On October 29, 2019, a panel of the Ontario Securities Commission ("OSC") issued a decision (the "Decision") that will allow The Bitcoin Fund (the "Fund"), managed by 3iQ Corp. ("3iQ"), a Canadian investment fund manager, to be the first publicly traded bitcoin investment fund.
3iQ has created the proposed Fund as a non-redeemable investment fund that would invest substantially all of its assets in bitcoin. In October 2018, 3iQ filed a non-offering prospectus with the OSC with the intention of converting and refiling as an offering prospectus to raise proceeds once all regulatory concerns were resolved. However, staff at the OSC's Investment Funds & Structured Products branch ("IFSP") formally recommended against the Director issuing a receipt for that prospectus and in February 2019, the Director IFSP issued a decision refusing to issue a receipt for the Fund's preliminary prospectus. The basis for this refusal was that bitcoin was an illiquid asset as defined in National Instrument 81-102 - Investment Funds ("NI 81-102") and that issuing a receipt for the Fund's prospectus would not be in the public's interest due to (i) market integrity concerns regarding the trading of bitcoin; (ii) the security and safekeeping of the Fund's bitcoin; and (iii) limitations in respect of the Fund's ability to file audited financial statements.
After receiving the Director's decision, 3iQ and the Fund filed an application for a hearing and review.
In the OSC's October 29, 2019 Decision, the Commissioner began by emphasizing the role of securities regulators. Notably he stressed that it is not the role of securities regulators to approve or disapprove of the merits of securities being offered to the public. The Commissioner recognized that bitcoin is both a novel and risky asset and that markets for novel assets look and feel different from those prevalent in more mature markets. As a result, some novel asset classes and securities products fail and others succeed and become gold or the next great technology. The Commissioner noted that "[s]ecurity regulators are not mandated to try and pick winners and losers".
The Commissioner went on to address the concerns raised by staff at the IFSP. He first addressed the staff's submission that bitcoin is an illiquid asset, as defined in NI 81-102 and disagreed, stating that:
The evidence shows that substantial volumes of bitcoin trade daily on market facilities, many of which are regulated. These market facilities provide a liquid market for promoting price discovery for valuing the Fund's assets and for disposing of bitcoin to satisfy redemption requests.

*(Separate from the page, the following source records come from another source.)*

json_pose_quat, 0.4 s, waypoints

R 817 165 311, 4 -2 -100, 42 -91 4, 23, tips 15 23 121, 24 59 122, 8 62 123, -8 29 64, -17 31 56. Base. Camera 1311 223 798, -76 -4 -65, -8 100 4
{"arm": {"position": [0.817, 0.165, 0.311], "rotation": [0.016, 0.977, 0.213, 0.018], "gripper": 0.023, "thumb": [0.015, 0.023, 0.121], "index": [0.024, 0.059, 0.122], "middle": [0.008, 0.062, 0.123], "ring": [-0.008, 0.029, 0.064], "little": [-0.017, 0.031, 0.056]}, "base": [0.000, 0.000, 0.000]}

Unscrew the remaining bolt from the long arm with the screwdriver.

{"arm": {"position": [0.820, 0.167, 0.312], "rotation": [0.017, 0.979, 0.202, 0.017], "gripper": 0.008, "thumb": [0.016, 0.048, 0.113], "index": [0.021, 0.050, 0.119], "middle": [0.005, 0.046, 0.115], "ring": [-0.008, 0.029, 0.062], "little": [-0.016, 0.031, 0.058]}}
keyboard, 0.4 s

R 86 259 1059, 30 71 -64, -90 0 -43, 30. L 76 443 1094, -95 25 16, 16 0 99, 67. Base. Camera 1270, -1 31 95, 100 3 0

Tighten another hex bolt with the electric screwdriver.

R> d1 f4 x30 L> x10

The Commissioner then considered evidence regarding market integrity concerns. In considering the evidence he acknowledged that:
While there is evidence of market manipulation and the associated risks, there is also sufficient evidence of a real market in bitcoin, with real trading...staff has not proven that true price discovery in the bitcoin market is prevented by insufficient 'true trading' or price manipulation, at least on the regulated exchanges.

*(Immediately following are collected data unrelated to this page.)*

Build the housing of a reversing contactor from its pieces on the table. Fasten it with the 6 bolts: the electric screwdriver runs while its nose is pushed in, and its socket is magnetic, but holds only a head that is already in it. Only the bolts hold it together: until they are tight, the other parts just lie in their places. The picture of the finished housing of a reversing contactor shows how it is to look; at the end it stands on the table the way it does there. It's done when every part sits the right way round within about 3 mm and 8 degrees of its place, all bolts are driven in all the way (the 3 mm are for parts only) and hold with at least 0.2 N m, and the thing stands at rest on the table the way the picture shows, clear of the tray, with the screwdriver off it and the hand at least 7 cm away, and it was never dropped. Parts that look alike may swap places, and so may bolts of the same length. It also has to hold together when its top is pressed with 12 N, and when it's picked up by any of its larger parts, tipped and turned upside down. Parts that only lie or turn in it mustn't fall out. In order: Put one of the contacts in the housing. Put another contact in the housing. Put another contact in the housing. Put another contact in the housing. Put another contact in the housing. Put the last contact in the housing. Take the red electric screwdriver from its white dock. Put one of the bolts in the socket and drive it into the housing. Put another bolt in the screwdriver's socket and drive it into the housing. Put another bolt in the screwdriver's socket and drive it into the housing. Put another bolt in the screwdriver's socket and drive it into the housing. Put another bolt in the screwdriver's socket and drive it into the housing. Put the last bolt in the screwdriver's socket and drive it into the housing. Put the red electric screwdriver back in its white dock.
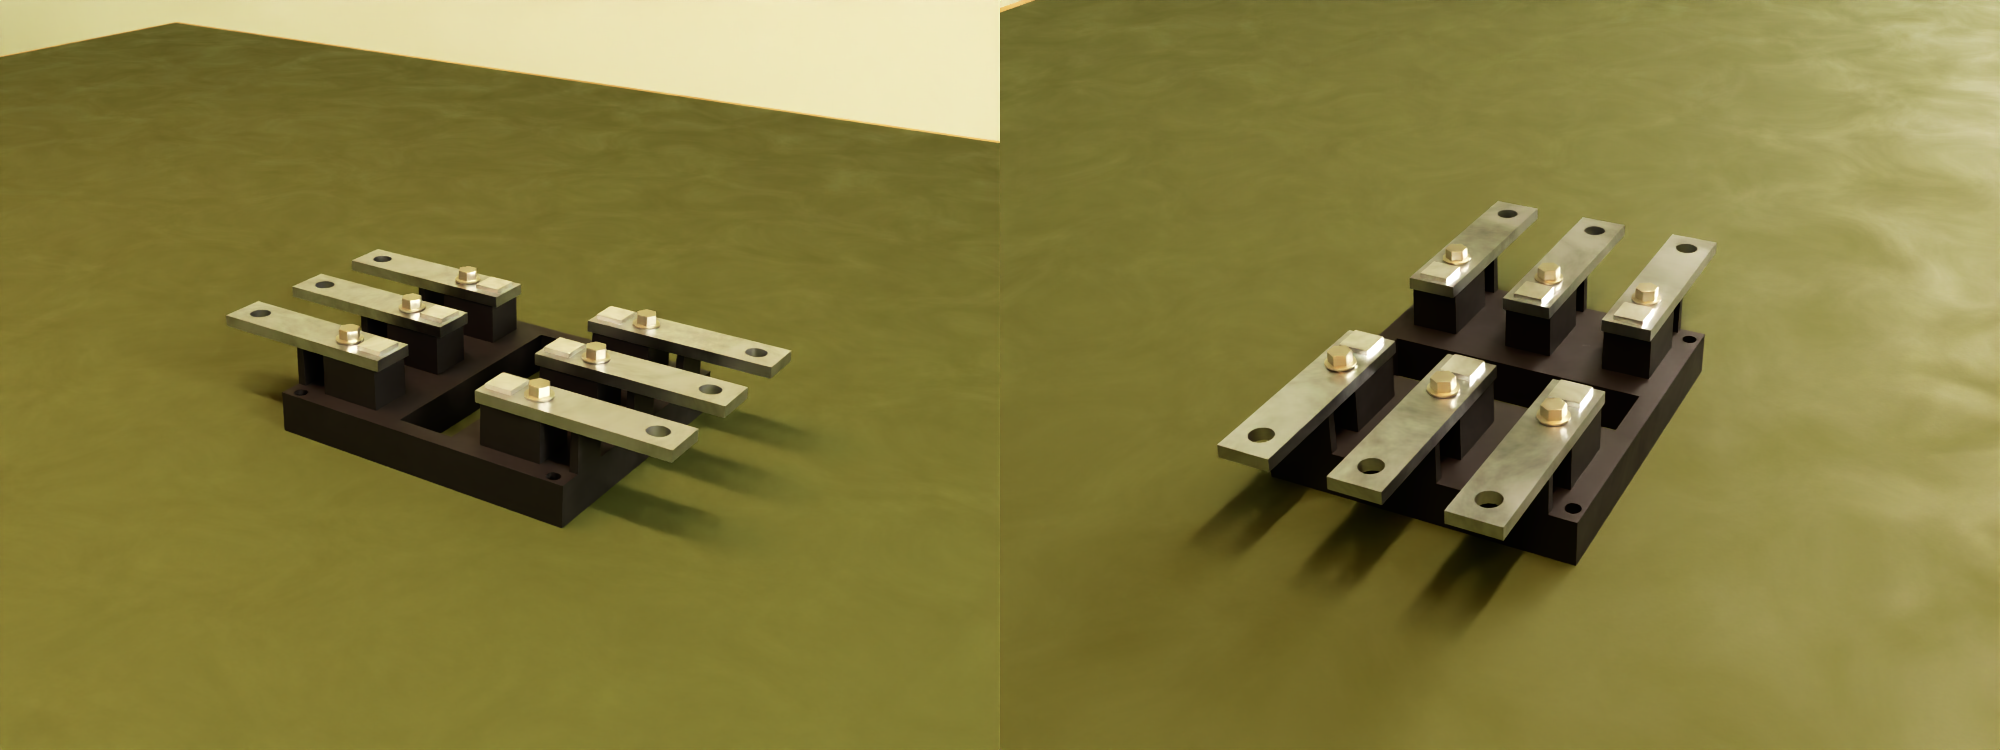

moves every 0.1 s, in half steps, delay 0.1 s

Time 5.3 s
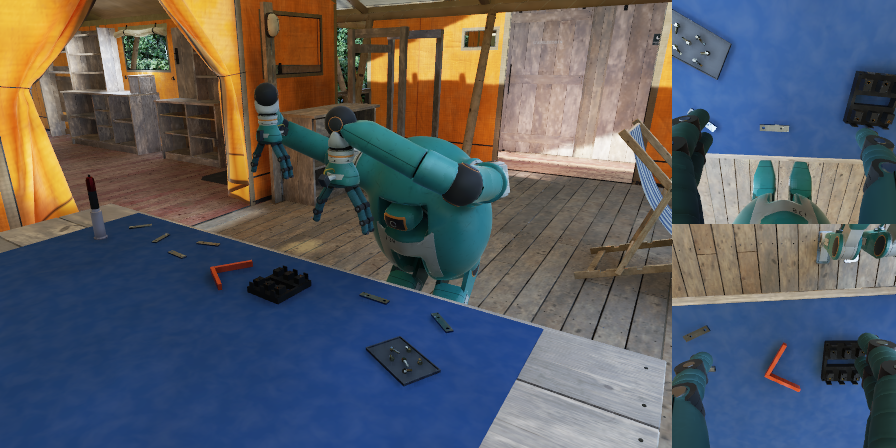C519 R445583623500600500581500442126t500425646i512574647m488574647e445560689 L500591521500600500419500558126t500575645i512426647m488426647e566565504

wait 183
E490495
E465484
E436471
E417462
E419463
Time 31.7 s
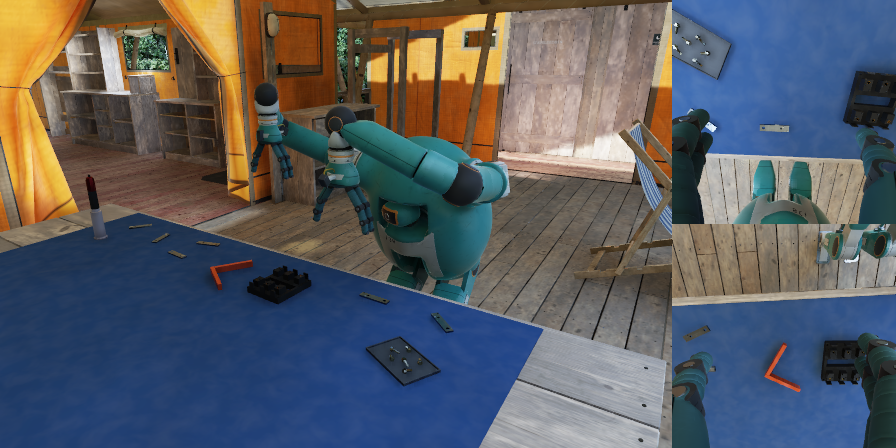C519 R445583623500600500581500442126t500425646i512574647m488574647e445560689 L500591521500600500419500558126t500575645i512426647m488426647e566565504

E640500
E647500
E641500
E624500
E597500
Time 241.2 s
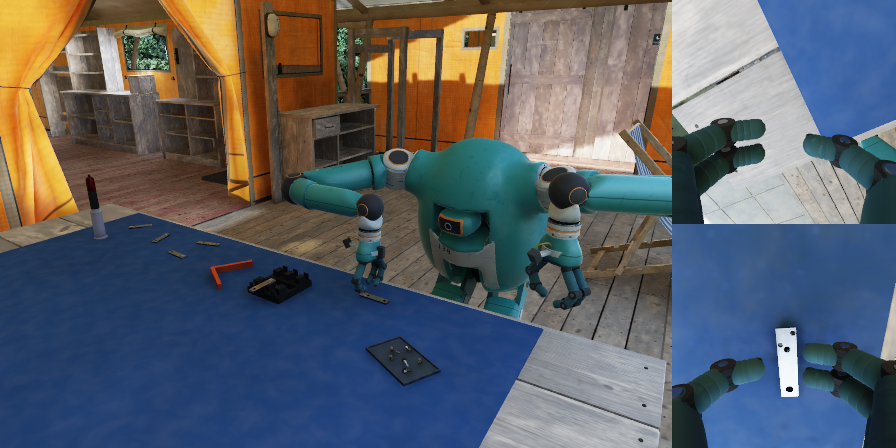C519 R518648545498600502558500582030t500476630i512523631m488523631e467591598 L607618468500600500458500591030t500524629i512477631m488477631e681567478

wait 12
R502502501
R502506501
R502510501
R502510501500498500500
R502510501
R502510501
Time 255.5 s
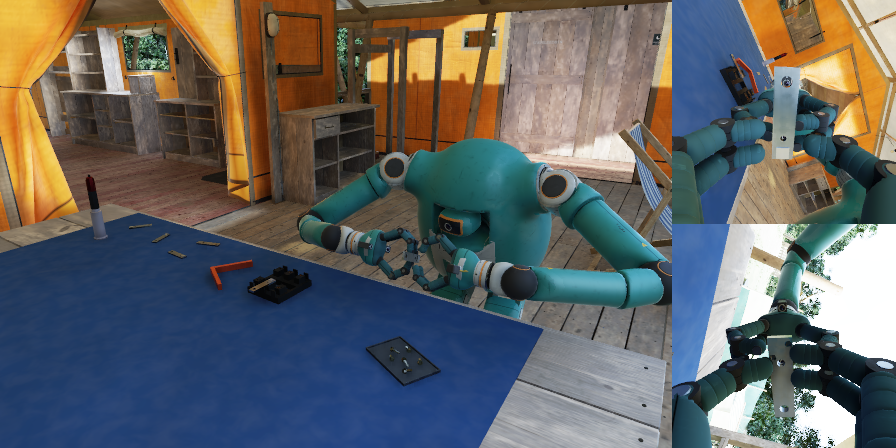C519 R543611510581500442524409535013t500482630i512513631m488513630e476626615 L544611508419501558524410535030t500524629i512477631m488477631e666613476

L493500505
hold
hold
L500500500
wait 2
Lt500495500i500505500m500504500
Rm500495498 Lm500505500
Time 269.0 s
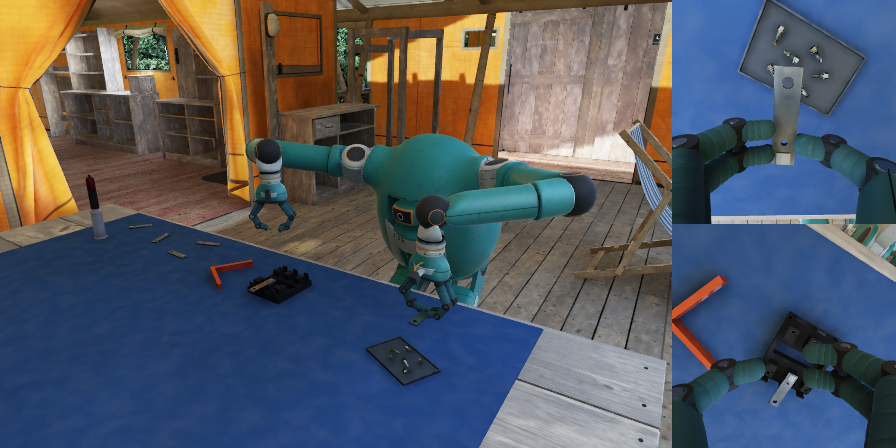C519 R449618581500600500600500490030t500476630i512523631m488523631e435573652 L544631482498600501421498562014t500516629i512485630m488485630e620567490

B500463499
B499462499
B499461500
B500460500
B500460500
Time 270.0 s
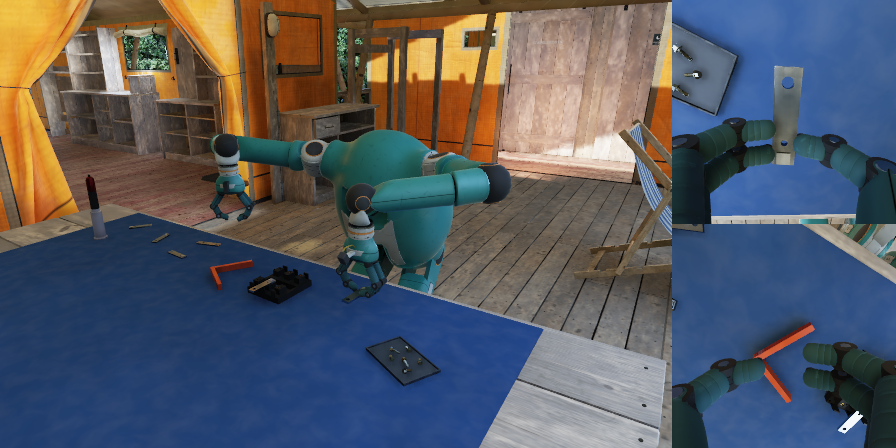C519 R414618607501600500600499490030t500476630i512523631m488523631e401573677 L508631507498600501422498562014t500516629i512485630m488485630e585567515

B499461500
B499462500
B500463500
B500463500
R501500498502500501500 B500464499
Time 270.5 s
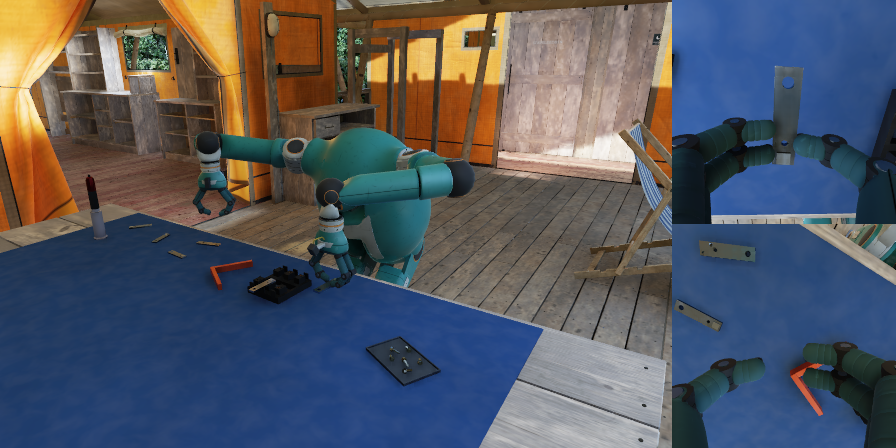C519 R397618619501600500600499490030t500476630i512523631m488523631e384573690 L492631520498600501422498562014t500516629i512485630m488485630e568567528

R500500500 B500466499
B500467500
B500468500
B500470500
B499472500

Further, the Commissioner did not accept the IFSP staff's submissions that the Fund's safeguards for its bitcoin did not comply with the custodial requirements under NI 81-102. He noted that the general safeguarding of assets is an "operational risk" that is highlighted in the Fund's prospectus and pointed to the following facts regarding the Fund's proposed custodian Cidel Trust Company ("Cidel"), and qualified sub-custodian Gemini Trust Company ("Gemini"):
- Cidel is a regulated Canadian trust company;
- Cidel is an experienced custodian;
- Gemini is regulated by New York State and is subject to a regulatory regime specific to crypto-assets. Every two years, New York State conducts an examination to determine the safety of the conduct of Gemini's business;
- Gemini has a legal obligation under New York law to establish and maintain an effective cybersecurity program and a written business continuity and disaster recovery plan;
- Gemini is a qualified custodian under NI 81-102;
- Gemini has over $100 million in assets (which could be used to satisfy any settlement or judgment in favor of the Fund, even without insurance); and
- Gemini will have insurance for the Fund's bitcoin to the extent it is held in hot wallets, for the brief periods when the bitcoin is sold to satisfy redemption requests. Otherwise, the Fund's bitcoin will be held offline in cold storage.

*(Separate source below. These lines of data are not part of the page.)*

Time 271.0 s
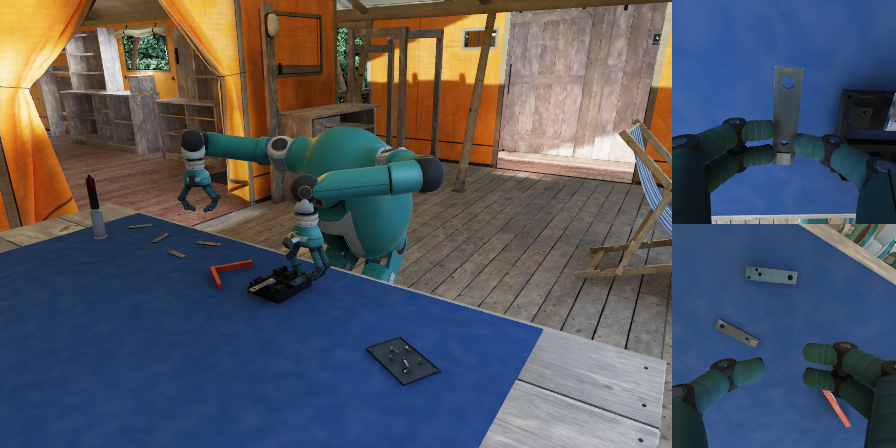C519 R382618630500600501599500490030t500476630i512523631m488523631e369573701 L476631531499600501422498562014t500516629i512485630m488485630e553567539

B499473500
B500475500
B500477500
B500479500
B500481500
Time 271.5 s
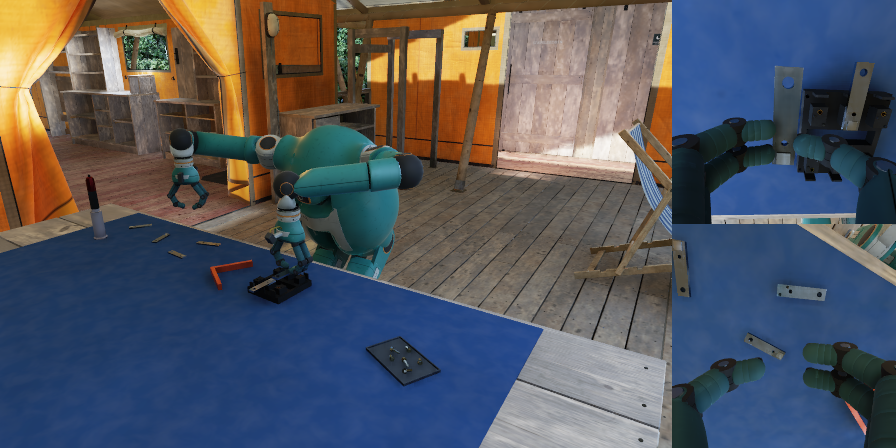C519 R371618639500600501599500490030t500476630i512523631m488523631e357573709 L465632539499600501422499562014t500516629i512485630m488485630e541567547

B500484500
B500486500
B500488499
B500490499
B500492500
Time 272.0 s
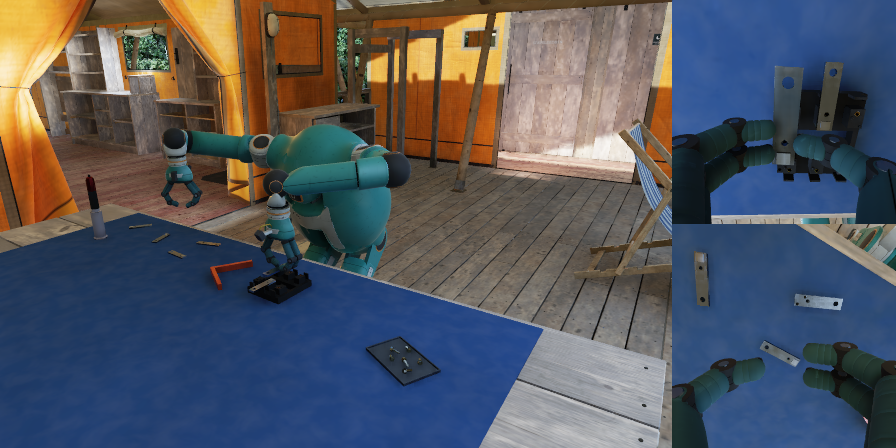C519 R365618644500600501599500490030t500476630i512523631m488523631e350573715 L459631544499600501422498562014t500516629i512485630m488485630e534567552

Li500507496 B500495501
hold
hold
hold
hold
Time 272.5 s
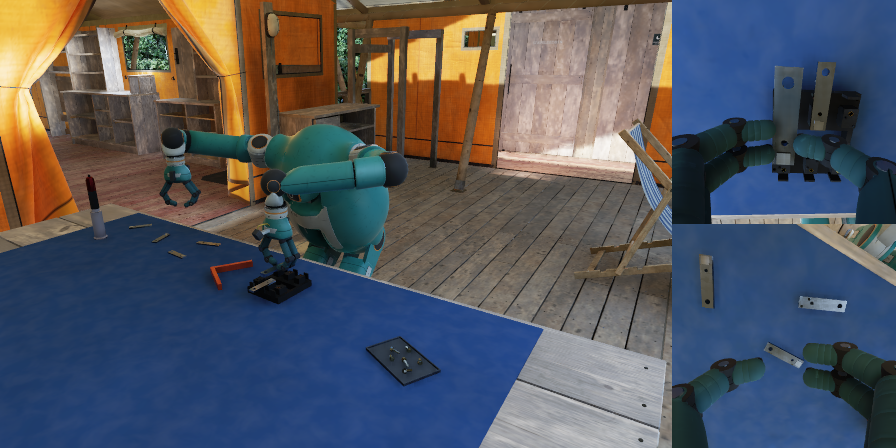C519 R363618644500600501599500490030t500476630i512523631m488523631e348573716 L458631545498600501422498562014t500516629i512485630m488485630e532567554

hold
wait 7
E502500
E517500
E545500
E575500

Lastly, the Commissioner accepted 3iQ's evidence that a "a qualified and reputable auditor says it can conduct the audit, even without a System and Organization Controls for Service Organizations (SOC 2) type 2 report, and still comply with generally accepted auditing standards."
When considering all of the evidence relating to whether the issuance of a receipt for a final prospectus for the Fund was not contrary to the public interest the Commissioner stated that:
Denying investors the opportunity to invest in bitcoin through a public fund would not promote fair and efficient capital markets and confidence in capital markets. Instead, it would suggest that investors should acquire bitcoin through unregulated vehicles, and capital market participants should be encouraged to create those vehicles.
The OSC's Decision to set aside its original decision and approve the issuance of a receipt for the Fund's prospectus is a signal to the marketplace that regulators in Canada are becoming increasingly supportive of innovative asset classes such as bitcoin.